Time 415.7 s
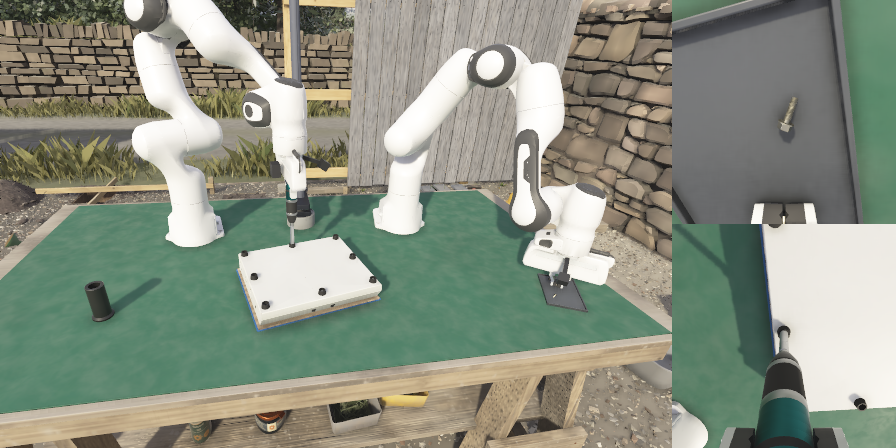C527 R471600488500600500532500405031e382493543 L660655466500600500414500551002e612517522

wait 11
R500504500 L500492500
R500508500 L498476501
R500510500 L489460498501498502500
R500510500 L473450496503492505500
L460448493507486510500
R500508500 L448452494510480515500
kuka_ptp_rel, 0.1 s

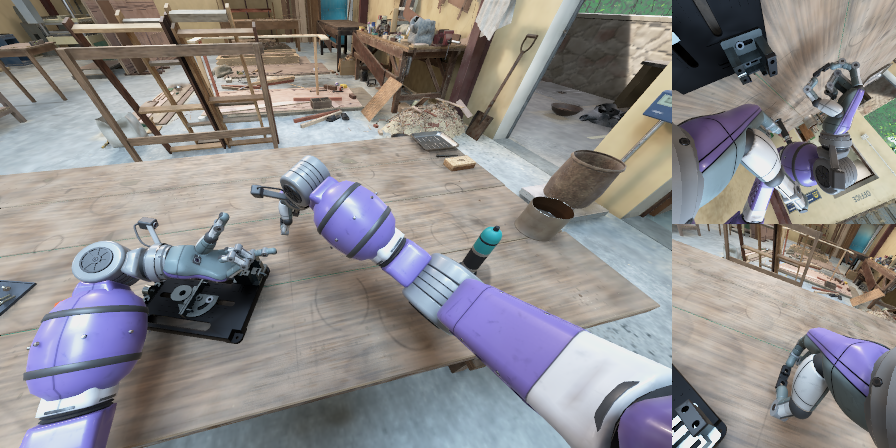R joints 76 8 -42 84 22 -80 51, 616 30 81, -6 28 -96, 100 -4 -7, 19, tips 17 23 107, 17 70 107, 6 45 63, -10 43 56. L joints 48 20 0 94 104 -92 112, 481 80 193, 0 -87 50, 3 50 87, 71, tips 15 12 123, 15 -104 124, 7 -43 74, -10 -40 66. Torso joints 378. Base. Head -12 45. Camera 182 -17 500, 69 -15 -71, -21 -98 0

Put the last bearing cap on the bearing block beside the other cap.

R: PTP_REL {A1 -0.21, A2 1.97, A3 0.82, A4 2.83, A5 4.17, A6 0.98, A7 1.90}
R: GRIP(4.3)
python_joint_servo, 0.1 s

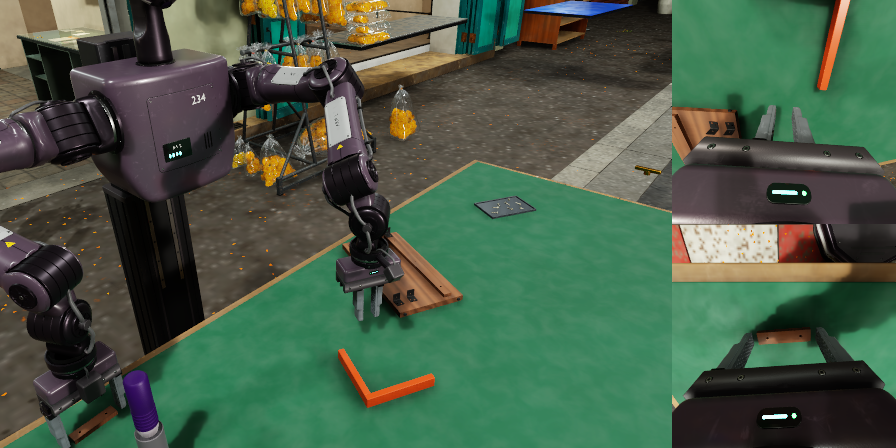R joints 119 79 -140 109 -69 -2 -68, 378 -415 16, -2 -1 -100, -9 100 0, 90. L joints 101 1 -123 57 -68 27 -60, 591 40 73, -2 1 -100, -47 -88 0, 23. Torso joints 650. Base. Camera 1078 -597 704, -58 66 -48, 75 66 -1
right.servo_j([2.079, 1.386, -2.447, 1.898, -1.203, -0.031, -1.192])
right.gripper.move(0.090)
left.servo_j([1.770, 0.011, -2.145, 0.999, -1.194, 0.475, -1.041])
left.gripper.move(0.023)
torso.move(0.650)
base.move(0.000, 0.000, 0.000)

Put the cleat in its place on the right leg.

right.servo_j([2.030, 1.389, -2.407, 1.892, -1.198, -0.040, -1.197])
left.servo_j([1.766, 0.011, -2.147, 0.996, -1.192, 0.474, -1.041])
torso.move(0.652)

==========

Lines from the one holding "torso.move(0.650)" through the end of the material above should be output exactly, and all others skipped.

torso.move(0.650)
base.move(0.000, 0.000, 0.000)

Put the cleat in its place on the right leg.

right.servo_j([2.030, 1.389, -2.407, 1.892, -1.198, -0.040, -1.197])
left.servo_j([1.766, 0.011, -2.147, 0.996, -1.192, 0.474, -1.041])
torso.move(0.652)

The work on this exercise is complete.